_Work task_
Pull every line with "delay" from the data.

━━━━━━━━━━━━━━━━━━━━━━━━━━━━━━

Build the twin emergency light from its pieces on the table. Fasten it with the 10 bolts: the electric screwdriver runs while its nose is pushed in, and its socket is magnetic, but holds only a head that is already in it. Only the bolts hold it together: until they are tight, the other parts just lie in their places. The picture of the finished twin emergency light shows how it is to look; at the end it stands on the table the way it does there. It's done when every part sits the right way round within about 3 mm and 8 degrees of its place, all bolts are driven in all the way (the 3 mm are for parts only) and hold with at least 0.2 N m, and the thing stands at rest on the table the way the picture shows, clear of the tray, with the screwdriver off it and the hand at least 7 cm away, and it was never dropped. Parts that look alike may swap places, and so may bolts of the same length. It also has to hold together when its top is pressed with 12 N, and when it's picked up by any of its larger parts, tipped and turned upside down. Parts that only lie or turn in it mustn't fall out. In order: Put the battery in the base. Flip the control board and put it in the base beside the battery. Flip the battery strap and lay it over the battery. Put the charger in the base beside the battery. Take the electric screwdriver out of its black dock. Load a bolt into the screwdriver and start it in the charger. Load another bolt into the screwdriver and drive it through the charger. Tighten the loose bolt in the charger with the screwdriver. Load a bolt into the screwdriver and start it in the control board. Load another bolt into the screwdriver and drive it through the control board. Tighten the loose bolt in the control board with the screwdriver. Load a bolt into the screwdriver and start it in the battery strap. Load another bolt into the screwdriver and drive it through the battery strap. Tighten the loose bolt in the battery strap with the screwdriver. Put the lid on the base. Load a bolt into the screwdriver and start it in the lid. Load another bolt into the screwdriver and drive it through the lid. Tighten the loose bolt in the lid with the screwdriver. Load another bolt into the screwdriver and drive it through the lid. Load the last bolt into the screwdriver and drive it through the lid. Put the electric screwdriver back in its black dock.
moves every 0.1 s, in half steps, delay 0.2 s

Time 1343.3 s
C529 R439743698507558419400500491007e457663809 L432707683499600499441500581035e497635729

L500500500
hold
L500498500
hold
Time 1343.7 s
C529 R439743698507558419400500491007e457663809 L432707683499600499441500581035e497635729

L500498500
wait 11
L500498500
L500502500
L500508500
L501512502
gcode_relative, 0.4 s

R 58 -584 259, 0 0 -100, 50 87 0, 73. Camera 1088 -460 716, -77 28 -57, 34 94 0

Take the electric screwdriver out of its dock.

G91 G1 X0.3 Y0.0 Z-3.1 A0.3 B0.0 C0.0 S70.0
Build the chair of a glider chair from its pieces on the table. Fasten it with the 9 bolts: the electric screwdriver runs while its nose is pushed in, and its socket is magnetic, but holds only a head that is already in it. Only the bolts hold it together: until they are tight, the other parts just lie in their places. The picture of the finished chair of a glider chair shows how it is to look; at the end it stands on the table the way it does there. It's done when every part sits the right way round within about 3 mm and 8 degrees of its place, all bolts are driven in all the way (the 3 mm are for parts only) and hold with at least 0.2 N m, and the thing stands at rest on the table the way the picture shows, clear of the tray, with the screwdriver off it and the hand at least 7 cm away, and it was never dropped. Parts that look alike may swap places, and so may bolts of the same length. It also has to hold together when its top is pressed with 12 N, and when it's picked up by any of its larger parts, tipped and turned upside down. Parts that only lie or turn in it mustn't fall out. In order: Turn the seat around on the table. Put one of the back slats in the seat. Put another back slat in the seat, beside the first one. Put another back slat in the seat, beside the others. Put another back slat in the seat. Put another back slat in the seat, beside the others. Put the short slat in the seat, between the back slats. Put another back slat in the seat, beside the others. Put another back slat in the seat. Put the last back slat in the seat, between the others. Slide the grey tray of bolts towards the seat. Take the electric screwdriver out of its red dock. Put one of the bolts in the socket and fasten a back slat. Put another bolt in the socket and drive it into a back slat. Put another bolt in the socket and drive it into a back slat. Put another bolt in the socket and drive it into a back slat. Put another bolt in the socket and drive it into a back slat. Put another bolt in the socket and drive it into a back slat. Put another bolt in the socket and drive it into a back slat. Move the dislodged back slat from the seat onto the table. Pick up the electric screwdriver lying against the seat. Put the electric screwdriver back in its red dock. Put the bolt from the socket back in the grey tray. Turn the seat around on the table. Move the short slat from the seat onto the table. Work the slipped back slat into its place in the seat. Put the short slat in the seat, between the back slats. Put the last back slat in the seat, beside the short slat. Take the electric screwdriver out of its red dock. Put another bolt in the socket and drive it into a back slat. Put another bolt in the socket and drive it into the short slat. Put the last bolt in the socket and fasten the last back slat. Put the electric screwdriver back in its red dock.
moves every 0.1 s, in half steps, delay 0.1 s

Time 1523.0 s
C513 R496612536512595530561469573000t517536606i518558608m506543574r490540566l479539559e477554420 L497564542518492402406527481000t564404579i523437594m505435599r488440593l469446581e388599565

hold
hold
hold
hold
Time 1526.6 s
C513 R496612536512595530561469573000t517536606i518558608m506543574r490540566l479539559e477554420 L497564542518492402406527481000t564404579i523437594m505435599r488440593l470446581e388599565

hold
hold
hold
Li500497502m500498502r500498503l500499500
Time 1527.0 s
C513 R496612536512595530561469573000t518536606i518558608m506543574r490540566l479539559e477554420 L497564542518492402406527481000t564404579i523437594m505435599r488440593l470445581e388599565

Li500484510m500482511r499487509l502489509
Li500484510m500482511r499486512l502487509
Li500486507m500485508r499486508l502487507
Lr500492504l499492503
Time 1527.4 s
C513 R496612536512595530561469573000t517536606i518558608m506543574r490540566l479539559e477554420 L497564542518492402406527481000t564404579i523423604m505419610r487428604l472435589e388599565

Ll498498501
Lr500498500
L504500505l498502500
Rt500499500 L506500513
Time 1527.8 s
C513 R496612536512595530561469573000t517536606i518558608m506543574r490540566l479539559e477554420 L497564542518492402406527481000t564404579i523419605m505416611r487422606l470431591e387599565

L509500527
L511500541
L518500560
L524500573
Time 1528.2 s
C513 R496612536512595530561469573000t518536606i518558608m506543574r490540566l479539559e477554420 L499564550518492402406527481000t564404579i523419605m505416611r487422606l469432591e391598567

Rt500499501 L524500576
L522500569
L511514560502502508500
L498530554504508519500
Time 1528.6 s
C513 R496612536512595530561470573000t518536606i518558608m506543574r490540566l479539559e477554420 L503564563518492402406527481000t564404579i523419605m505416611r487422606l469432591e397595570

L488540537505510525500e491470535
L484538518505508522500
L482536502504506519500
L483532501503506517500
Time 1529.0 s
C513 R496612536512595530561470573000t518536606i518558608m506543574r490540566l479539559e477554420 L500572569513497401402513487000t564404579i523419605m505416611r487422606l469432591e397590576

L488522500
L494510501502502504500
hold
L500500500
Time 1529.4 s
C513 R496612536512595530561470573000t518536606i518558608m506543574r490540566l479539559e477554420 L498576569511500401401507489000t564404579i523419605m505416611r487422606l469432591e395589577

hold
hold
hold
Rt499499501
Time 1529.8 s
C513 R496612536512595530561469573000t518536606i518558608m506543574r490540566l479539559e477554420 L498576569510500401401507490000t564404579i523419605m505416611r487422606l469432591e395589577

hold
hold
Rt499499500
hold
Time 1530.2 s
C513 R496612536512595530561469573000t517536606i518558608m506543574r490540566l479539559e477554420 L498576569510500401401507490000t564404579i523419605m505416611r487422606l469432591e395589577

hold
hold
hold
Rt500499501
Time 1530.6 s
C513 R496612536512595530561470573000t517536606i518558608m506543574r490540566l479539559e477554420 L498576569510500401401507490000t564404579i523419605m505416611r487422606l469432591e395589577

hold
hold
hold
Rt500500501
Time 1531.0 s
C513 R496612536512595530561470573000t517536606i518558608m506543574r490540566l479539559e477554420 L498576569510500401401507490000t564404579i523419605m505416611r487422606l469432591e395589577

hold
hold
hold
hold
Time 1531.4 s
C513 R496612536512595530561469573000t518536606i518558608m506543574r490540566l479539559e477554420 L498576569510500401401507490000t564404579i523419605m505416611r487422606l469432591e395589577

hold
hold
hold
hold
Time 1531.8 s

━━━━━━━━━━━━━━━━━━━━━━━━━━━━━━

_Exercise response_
moves every 0.1 s, in half steps, delay 0.2 s
moves every 0.1 s, in half steps, delay 0.1 s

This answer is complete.